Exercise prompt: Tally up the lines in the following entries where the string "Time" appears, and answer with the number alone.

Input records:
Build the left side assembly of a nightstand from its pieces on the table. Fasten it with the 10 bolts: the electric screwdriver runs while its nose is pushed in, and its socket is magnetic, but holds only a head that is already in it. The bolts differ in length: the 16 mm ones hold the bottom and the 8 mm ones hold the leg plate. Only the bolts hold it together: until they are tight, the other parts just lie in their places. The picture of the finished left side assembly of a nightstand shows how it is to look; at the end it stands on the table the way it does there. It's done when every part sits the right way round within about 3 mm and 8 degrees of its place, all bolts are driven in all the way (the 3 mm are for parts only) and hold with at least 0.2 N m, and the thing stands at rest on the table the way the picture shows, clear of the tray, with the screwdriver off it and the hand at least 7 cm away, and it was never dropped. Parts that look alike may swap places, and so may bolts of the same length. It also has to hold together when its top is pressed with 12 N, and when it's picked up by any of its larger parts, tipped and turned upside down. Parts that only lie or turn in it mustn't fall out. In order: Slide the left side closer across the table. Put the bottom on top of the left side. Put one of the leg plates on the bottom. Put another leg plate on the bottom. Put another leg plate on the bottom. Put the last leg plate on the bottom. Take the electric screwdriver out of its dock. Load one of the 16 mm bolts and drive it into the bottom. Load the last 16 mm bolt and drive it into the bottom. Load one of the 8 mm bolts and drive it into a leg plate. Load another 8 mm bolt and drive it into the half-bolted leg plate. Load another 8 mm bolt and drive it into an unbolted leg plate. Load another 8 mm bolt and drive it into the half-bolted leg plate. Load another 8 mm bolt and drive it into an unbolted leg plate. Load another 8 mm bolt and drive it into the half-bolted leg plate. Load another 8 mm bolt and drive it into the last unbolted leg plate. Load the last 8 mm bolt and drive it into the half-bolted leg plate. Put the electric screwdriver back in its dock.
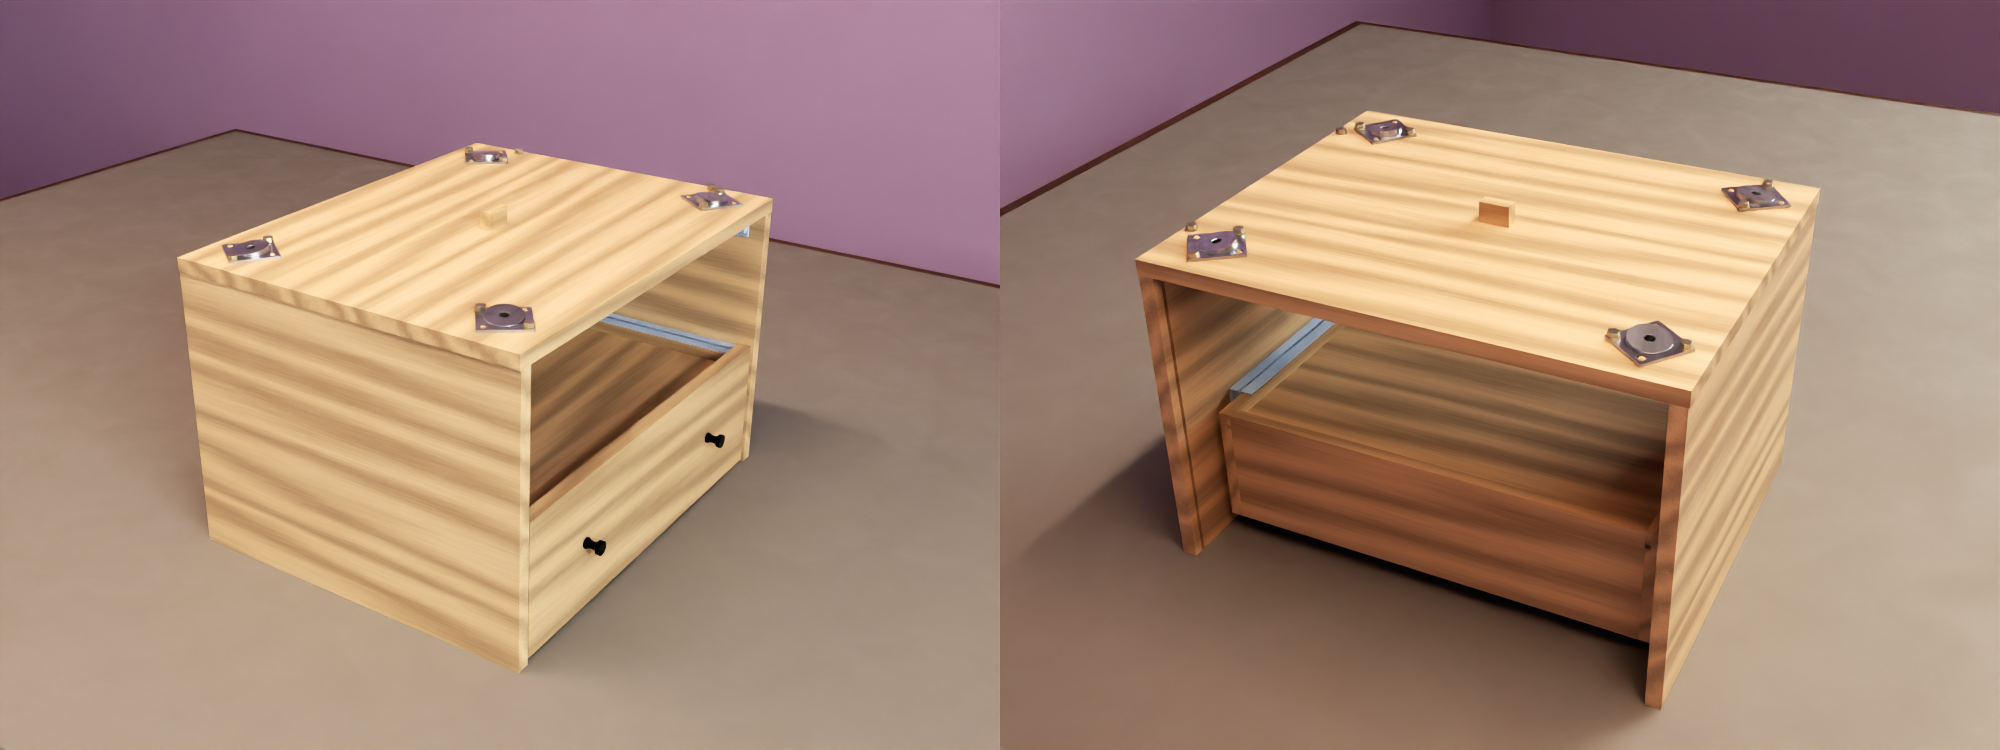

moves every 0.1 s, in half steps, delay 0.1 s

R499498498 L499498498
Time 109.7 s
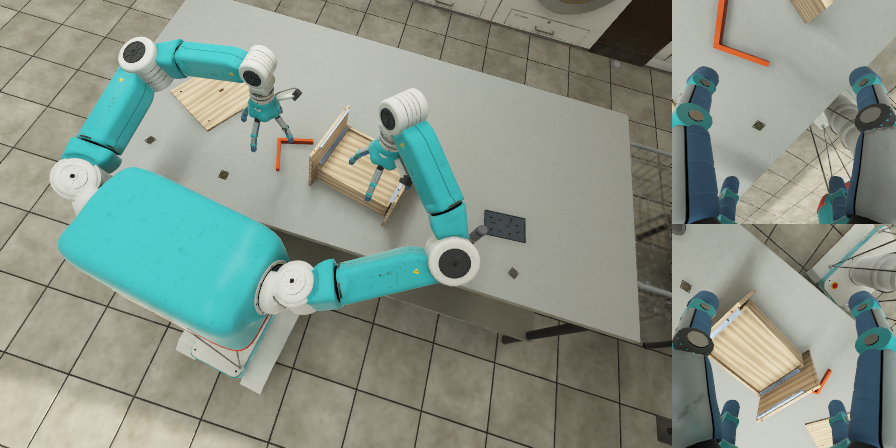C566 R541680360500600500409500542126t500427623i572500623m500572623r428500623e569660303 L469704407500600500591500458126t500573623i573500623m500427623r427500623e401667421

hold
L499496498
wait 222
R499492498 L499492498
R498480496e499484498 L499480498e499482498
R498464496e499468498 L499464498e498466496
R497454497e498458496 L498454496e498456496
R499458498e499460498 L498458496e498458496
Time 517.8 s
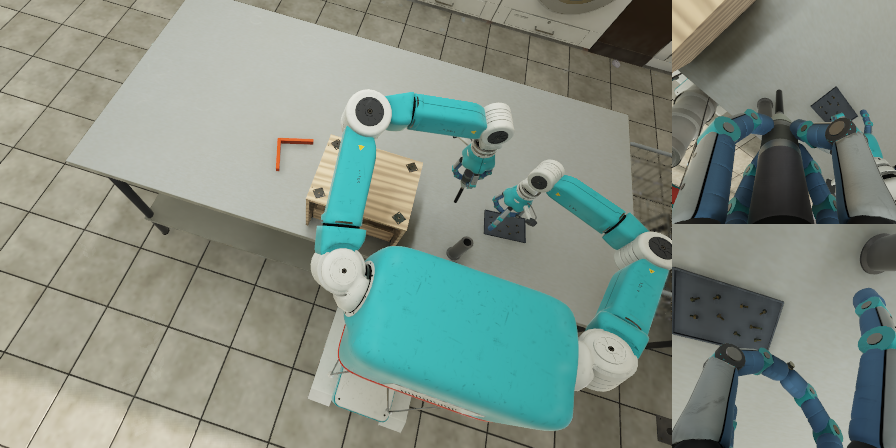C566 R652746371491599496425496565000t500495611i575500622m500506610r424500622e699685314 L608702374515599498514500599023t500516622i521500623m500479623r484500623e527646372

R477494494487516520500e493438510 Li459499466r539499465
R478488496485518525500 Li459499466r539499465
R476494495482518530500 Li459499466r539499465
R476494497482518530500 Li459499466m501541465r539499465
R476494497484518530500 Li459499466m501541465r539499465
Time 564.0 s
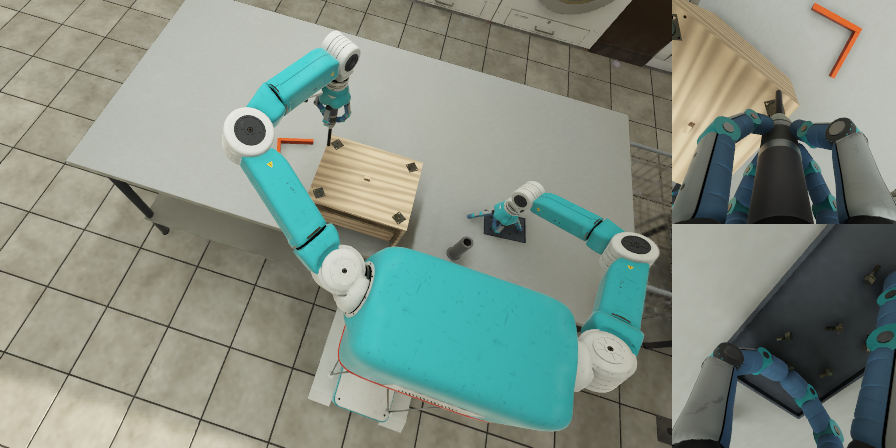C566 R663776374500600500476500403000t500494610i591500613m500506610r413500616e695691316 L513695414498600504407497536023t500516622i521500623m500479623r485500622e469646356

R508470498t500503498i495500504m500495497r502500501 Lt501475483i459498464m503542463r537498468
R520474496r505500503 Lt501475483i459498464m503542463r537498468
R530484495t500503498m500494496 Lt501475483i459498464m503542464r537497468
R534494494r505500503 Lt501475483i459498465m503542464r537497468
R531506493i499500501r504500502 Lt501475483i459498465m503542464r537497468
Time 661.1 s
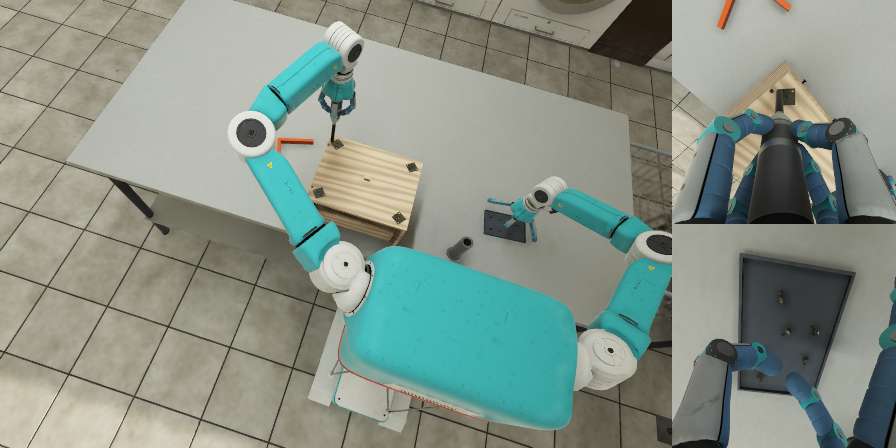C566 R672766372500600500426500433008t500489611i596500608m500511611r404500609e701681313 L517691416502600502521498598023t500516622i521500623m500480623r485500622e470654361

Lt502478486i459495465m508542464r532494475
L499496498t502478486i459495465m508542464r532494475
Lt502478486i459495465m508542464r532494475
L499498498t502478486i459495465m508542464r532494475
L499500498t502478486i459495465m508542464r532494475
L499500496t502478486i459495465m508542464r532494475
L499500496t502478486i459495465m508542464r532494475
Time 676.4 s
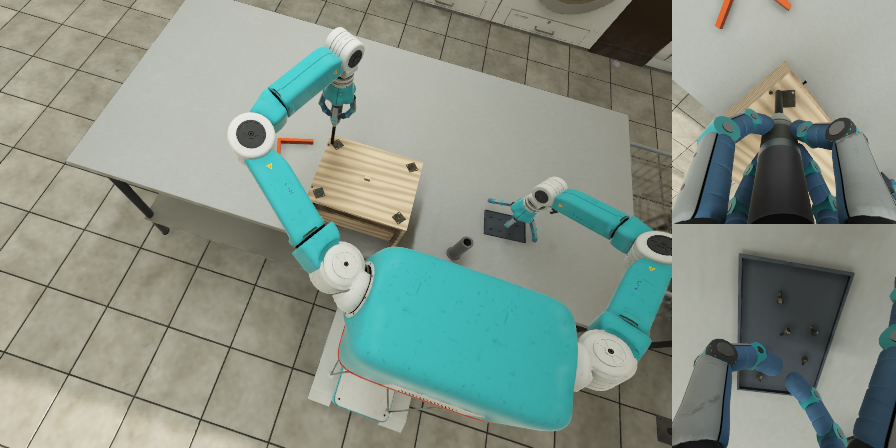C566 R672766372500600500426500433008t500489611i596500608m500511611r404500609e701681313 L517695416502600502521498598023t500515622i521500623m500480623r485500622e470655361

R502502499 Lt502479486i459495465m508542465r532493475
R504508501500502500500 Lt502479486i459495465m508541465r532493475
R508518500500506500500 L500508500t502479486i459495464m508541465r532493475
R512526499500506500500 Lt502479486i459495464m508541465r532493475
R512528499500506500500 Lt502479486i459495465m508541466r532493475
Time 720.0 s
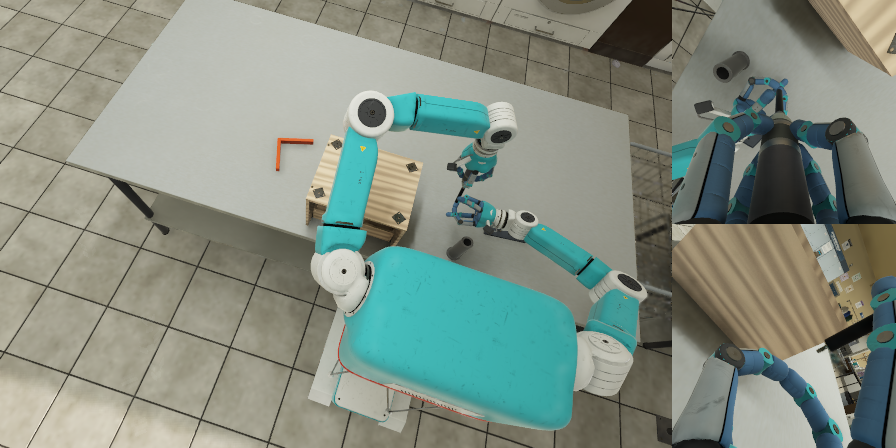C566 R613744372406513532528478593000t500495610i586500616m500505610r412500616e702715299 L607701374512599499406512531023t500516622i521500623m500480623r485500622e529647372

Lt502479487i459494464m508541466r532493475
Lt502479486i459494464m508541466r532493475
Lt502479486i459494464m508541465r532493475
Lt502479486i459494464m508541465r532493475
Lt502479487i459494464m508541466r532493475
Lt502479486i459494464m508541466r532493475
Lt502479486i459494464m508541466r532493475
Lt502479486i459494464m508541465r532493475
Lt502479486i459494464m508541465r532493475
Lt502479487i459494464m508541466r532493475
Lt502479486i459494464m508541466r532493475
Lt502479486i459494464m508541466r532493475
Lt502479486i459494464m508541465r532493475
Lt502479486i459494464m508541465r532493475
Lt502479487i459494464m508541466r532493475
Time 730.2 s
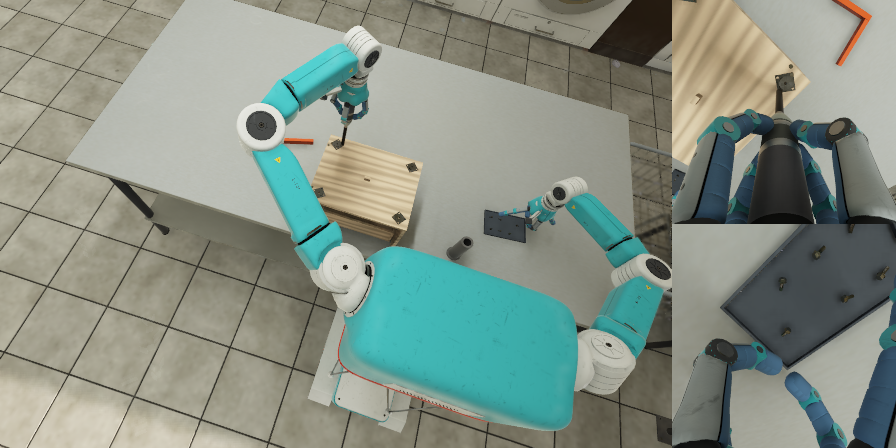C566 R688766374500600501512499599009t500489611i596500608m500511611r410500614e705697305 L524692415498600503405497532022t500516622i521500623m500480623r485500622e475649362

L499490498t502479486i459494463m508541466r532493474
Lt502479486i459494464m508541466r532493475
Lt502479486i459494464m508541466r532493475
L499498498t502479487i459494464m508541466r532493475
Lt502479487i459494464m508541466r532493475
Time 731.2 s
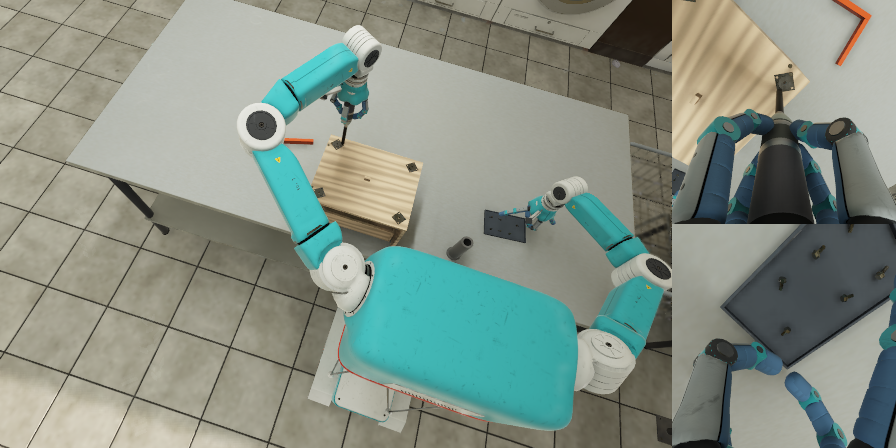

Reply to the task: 8